Sunday Independent (Ireland)

Iraqi civilians flee Mosul as US piles pressure on Isil

- Marius Bosch in Mosul

IRAQI forces yesterday opened exit routes for hundreds of civilians to flee the Old City of Mosul as they battled to retake the quarter from Isil militants defending what was a hugely important stronghold of their self-declared caliphate.

US-trained urban warfare units were channellin­g their onslaught along two perpendicu­lar streets that converge in the heart of the Old City, aiming to isolate the jihadist insurgents in four pockets.

The week-old battle in the Old City is turning into the deadliest of the eight-month campaign to take back the northern city, which fell to the militants in June 2014.

Reporters saw a young girl with facial injuries walking dazed and shocked across the frontline out of a heavily-populated district with a group of neighbours. All her family were killed when their house collapsed, they said.

The UN voiced alarm yesterday at the rising death toll among civilians in the fighting, saying as many as 12 were killed and hundreds injured last Friday.

“Fighting is very intense in the Old City and civilians are at extreme, almost unimaginab­le risk.
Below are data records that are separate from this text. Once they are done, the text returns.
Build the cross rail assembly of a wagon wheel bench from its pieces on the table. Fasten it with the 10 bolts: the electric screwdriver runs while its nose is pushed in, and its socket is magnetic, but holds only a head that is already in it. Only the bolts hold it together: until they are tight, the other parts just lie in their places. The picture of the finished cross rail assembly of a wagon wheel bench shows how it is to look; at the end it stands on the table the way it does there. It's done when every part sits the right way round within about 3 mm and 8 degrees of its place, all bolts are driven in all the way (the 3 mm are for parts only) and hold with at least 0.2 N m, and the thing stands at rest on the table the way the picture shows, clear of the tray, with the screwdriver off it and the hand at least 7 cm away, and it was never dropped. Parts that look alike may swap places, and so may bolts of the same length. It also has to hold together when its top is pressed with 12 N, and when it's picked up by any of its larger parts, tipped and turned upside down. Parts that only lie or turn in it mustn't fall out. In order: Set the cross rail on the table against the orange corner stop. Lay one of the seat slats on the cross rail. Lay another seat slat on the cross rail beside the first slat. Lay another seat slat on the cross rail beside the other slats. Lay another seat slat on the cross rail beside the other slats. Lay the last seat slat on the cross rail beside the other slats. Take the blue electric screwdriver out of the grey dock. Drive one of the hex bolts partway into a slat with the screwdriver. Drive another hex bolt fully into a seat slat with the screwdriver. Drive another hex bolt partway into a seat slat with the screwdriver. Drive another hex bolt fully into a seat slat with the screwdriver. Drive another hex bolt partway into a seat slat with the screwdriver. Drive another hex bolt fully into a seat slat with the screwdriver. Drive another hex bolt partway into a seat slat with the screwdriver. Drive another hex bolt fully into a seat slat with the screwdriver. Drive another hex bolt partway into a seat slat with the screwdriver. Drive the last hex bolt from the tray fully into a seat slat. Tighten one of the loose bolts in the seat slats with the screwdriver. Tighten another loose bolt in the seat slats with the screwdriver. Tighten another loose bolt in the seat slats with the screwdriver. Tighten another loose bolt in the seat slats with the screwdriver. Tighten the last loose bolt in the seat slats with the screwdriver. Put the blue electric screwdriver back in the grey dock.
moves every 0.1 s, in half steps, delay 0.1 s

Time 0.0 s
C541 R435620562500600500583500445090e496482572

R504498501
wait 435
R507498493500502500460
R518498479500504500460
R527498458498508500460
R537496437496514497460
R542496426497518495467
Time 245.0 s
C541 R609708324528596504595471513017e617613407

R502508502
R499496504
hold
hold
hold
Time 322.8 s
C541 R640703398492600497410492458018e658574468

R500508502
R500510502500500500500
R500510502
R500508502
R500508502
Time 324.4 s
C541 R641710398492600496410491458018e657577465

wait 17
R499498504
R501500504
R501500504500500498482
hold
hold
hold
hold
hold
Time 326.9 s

There are reports that thousands, maybe even tens of thousands, of people are being held as human shields by Isil,” said Lise Grande, the UN humanitari­an coordinato­r in Iraq. “Hundreds of civilians, including children, are being shot.”

Iraqi authoritie­s are hoping to declare victory in the city on the Muslim holiday of Eid (which marks the end of the holy month of Ramadan) during the next few days.

Helicopter gunships were assisting the ground thrust, firing at insurgent emplacemen­ts in the Old City.

The government advance was carving out escape corridors for civilians marooned behind Isil lines. There was a steady trickle of fleeing families yesterday, some with injured and malnourish­ed children. “My baby only had bread and water for the past eight days,” one mother said.

More than 100,000 civilians, of whom half are believed to be children, remain trapped in the crumbling old houses, with little food, water or medical treatment.

The campaign to clear the militants from the Old City alleyways means moving on foot house-to-house in locations too cramped for the use of armoured combat vehicles.